行政訴訟で訴訟詐欺が成立するか(昌原地方法院2017年11月23日判決)

 本件は、課徴金の賦課処分に対して取消訴訟を提起したが、そのときに偽造した文書を裁判所に提出した行為が訴訟詐欺未遂になるとして起訴されたものです。
 裁判所は、詐欺に該当するかどうかを判断せず、行政訴訟では訴訟詐欺は成立しないとして訴訟詐欺未遂は無罪としました。
 行政が詐欺の対象になるかどうかでいえば、生活保護の不正受給について悪質なものは詐欺罪で有罪になっているので、行政から金銭を詐取する行為も詐欺に当たります。そうすると、行政訴訟でも訴訟詐欺が成立する余地があると思われます。
 なお、本件では判決の中で日本の判例は学説にも言及しています。
 以下は、判決の一部です。

 訴訟詐欺は裁判所を欺罔して自己に有利な判決を得てこれに基づいて相手方から財物もしくは財産上の利益を取得することをいう。ところで、訴訟詐欺罪のための訴訟が財産権上の訴に限定されるのか、非財産権を目的とする訴も含むのか、または行政訴訟はどうなのかはっきりとした先例がなく問題となる。既存の判例は主に民事訴訟(督促手続を含む)や強制執行(競売を含む)手続に関するもので、本件のように行政処分の取り消しを求める訴訟がこれに含まれるか明白でない。
 詐欺罪の保護法益は個人的法益のうち財産権である。そうであるとすると、詐欺的行為によって国家的、社会的法益が侵害された場合、詐欺罪が成立するか、例えば欺罔手段によって脱税をしたり、登記官に不相当な標準価格を申告して登録税を免れる場合などで問題となるが、このような場合に詐欺罪は成立しないということが一般的な通説である。
 日本では、1896年明治時代の判決(大審院1896年12月5日)以来、通説判例が訴訟詐欺を詐欺罪として認定してきた。これについて、訴訟詐欺を果たして通常の詐欺罪のように取り扱ってもいいのか疑問を提起する学説(団藤重光)もいまだに多い。経済取引上の財産移転を基調として構成されている詐欺罪が国家的、強制的な制度を利用する訴訟詐欺にも該当するということが果たして妥当なのかという根本問題に至る。このような犯罪類型には「訴訟的真実義務違反による裁判機関の悪用」という新たな構成要件を考慮しなければならないというドイツの学説が注目されている。一方、日本の判例と学説もおおむね訴訟詐欺罪の成否に関して民事訴訟を前提に論理展開をしている。
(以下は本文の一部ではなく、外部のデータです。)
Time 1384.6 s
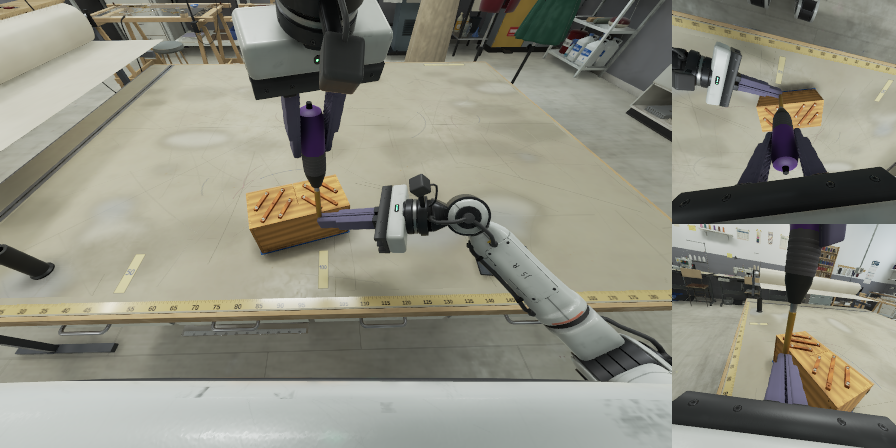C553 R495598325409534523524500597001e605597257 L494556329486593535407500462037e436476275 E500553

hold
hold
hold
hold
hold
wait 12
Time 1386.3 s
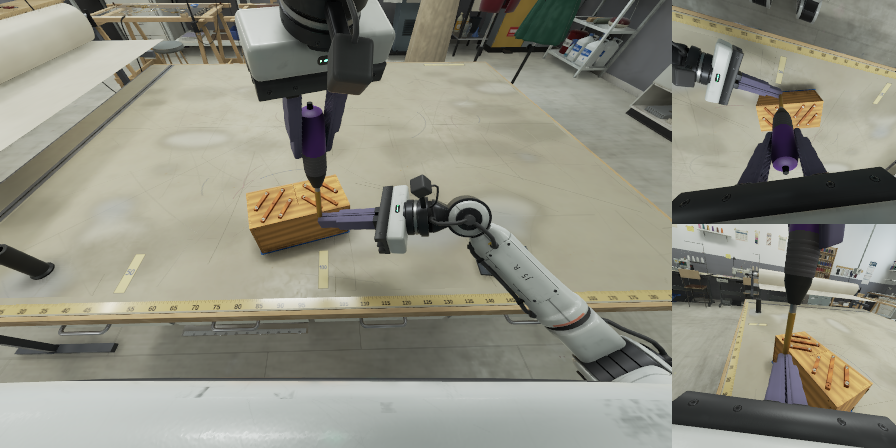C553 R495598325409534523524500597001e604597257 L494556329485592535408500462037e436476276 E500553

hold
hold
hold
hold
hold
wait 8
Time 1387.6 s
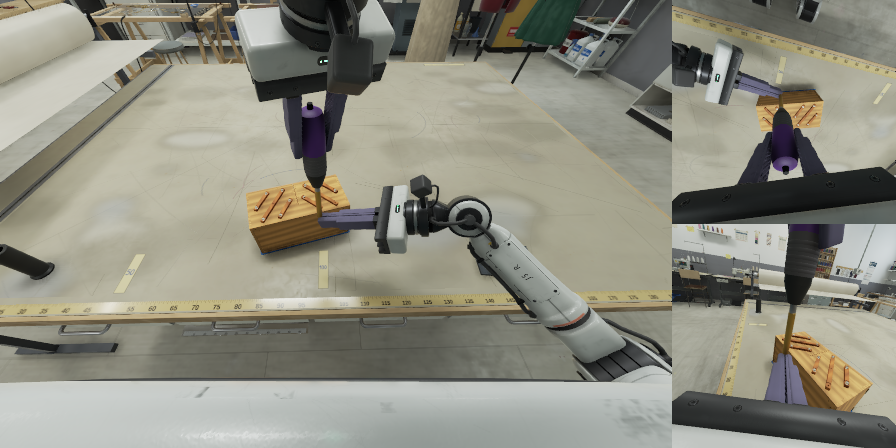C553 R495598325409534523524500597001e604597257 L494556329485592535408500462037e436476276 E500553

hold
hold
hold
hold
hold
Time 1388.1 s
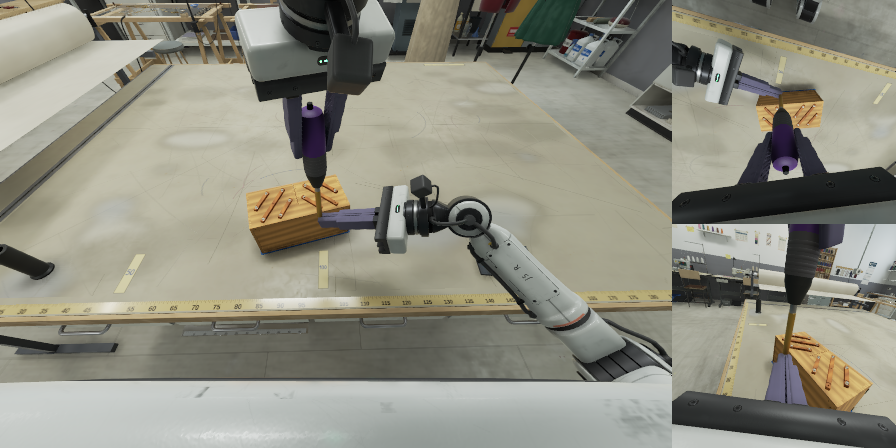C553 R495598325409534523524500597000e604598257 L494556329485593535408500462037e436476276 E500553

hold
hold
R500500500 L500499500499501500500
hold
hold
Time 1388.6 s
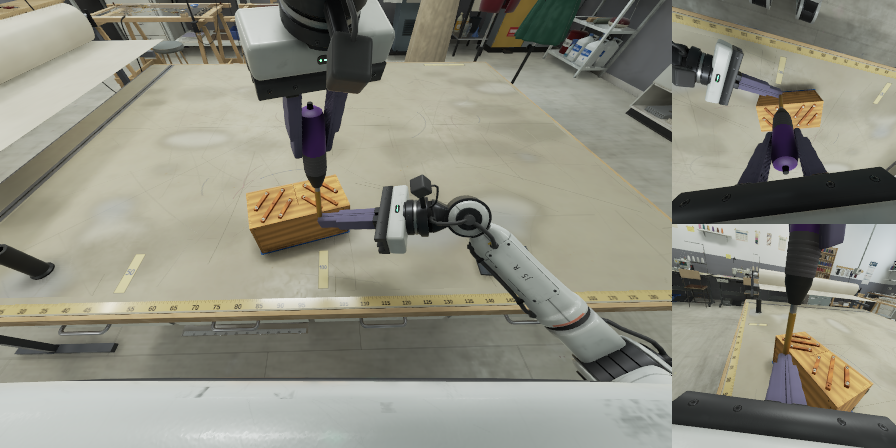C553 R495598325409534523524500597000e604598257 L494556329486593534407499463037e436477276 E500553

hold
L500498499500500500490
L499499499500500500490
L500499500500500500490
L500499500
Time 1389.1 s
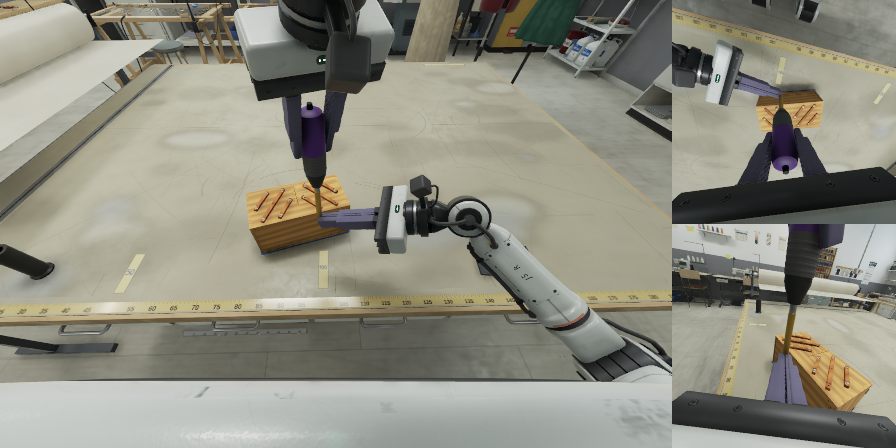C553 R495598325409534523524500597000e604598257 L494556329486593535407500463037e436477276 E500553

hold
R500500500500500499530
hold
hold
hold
 訴訟詐欺罪でいう訴訟に行政訴訟が含まれないという明白な先例はまだない。しかし、以上でみたように、①詐欺罪の保護法益は個人の財産権という点(地方自治団体が賦課した課徴金は個人的財産に該当せず、私経済主体としての作用とも言い難い)、②訴訟詐欺罪は一般の詐欺罪とその構造をかなり異ならせるので訴訟詐欺罪の成立を認定するにおいてはかなり慎重にならざるをえない点などの観点から、訴訟詐欺罪でいう訴訟には行政訴訟は含まれないと解釈するのが相当である。